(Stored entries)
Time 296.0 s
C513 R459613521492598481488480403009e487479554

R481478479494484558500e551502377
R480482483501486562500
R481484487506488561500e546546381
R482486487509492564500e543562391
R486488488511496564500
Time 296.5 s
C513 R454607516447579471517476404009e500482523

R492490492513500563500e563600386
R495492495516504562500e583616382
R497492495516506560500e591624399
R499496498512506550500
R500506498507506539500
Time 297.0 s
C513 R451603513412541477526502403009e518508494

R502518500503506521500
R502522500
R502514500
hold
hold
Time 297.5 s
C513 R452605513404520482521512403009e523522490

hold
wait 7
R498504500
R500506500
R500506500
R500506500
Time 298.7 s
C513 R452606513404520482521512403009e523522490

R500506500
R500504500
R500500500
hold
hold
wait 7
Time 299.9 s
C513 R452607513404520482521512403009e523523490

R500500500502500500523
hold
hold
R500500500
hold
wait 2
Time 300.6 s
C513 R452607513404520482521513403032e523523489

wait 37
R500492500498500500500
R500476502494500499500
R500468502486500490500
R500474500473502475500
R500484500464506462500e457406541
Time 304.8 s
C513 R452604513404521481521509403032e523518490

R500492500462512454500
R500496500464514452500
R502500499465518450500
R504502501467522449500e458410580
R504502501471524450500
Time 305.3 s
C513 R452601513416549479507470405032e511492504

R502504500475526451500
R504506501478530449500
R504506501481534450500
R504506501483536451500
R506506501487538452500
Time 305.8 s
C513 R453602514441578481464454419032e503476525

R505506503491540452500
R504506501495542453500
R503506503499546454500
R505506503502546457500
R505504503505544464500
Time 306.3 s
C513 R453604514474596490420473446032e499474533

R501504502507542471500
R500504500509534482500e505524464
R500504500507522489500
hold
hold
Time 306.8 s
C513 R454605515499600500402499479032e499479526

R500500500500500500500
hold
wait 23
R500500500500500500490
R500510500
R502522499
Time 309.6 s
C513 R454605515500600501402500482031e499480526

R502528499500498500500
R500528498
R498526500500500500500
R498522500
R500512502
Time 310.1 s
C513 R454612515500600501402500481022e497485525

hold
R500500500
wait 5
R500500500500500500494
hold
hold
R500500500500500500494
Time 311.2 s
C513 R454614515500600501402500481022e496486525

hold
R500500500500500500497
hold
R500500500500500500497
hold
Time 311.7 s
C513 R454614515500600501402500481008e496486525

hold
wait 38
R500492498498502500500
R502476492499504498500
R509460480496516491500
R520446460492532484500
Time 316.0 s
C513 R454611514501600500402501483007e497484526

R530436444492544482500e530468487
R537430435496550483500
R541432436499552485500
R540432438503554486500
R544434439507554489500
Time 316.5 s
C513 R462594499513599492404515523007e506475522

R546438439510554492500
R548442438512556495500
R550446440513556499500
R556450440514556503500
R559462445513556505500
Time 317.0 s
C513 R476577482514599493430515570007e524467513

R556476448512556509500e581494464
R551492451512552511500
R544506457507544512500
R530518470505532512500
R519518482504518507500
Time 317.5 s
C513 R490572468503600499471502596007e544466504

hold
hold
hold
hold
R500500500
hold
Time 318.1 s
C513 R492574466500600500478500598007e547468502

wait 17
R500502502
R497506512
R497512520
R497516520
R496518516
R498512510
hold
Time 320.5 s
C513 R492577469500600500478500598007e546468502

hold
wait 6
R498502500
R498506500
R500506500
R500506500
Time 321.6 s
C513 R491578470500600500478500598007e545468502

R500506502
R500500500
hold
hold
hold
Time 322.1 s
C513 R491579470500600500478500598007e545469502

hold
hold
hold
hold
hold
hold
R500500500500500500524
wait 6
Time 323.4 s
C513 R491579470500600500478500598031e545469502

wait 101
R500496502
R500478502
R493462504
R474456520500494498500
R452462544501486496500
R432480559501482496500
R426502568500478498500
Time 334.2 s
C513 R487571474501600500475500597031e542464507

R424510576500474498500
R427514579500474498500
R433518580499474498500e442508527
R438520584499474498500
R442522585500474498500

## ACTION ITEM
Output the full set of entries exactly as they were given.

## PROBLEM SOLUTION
Time 296.0 s
C513 R459613521492598481488480403009e487479554

R481478479494484558500e551502377
R480482483501486562500
R481484487506488561500e546546381
R482486487509492564500e543562391
R486488488511496564500
Time 296.5 s
C513 R454607516447579471517476404009e500482523

R492490492513500563500e563600386
R495492495516504562500e583616382
R497492495516506560500e591624399
R499496498512506550500
R500506498507506539500
Time 297.0 s
C513 R451603513412541477526502403009e518508494

R502518500503506521500
R502522500
R502514500
hold
hold
Time 297.5 s
C513 R452605513404520482521512403009e523522490

hold
wait 7
R498504500
R500506500
R500506500
R500506500
Time 298.7 s
C513 R452606513404520482521512403009e523522490

R500506500
R500504500
R500500500
hold
hold
wait 7
Time 299.9 s
C513 R452607513404520482521512403009e523523490

R500500500502500500523
hold
hold
R500500500
hold
wait 2
Time 300.6 s
C513 R452607513404520482521513403032e523523489

wait 37
R500492500498500500500
R500476502494500499500
R500468502486500490500
R500474500473502475500
R500484500464506462500e457406541
Time 304.8 s
C513 R452604513404521481521509403032e523518490

R500492500462512454500
R500496500464514452500
R502500499465518450500
R504502501467522449500e458410580
R504502501471524450500
Time 305.3 s
C513 R452601513416549479507470405032e511492504

R502504500475526451500
R504506501478530449500
R504506501481534450500
R504506501483536451500
R506506501487538452500
Time 305.8 s
C513 R453602514441578481464454419032e503476525

R505506503491540452500
R504506501495542453500
R503506503499546454500
R505506503502546457500
R505504503505544464500
Time 306.3 s
C513 R453604514474596490420473446032e499474533

R501504502507542471500
R500504500509534482500e505524464
R500504500507522489500
hold
hold
Time 306.8 s
C513 R454605515499600500402499479032e499479526

R500500500500500500500
hold
wait 23
R500500500500500500490
R500510500
R502522499
Time 309.6 s
C513 R454605515500600501402500482031e499480526

R502528499500498500500
R500528498
R498526500500500500500
R498522500
R500512502
Time 310.1 s
C513 R454612515500600501402500481022e497485525

hold
R500500500
wait 5
R500500500500500500494
hold
hold
R500500500500500500494
Time 311.2 s
C513 R454614515500600501402500481022e496486525

hold
R500500500500500500497
hold
R500500500500500500497
hold
Time 311.7 s
C513 R454614515500600501402500481008e496486525

hold
wait 38
R500492498498502500500
R502476492499504498500
R509460480496516491500
R520446460492532484500
Time 316.0 s
C513 R454611514501600500402501483007e497484526

R530436444492544482500e530468487
R537430435496550483500
R541432436499552485500
R540432438503554486500
R544434439507554489500
Time 316.5 s
C513 R462594499513599492404515523007e506475522

R546438439510554492500
R548442438512556495500
R550446440513556499500
R556450440514556503500
R559462445513556505500
Time 317.0 s
C513 R476577482514599493430515570007e524467513

R556476448512556509500e581494464
R551492451512552511500
R544506457507544512500
R530518470505532512500
R519518482504518507500
Time 317.5 s
C513 R490572468503600499471502596007e544466504

hold
hold
hold
hold
R500500500
hold
Time 318.1 s
C513 R492574466500600500478500598007e547468502

wait 17
R500502502
R497506512
R497512520
R497516520
R496518516
R498512510
hold
Time 320.5 s
C513 R492577469500600500478500598007e546468502

hold
wait 6
R498502500
R498506500
R500506500
R500506500
Time 321.6 s
C513 R491578470500600500478500598007e545468502

R500506502
R500500500
hold
hold
hold
Time 322.1 s
C513 R491579470500600500478500598007e545469502

hold
hold
hold
hold
hold
hold
R500500500500500500524
wait 6
Time 323.4 s
C513 R491579470500600500478500598031e545469502

wait 101
R500496502
R500478502
R493462504
R474456520500494498500
R452462544501486496500
R432480559501482496500
R426502568500478498500
Time 334.2 s
C513 R487571474501600500475500597031e542464507

R424510576500474498500
R427514579500474498500
R433518580499474498500e442508527
R438520584499474498500
R442522585500474498500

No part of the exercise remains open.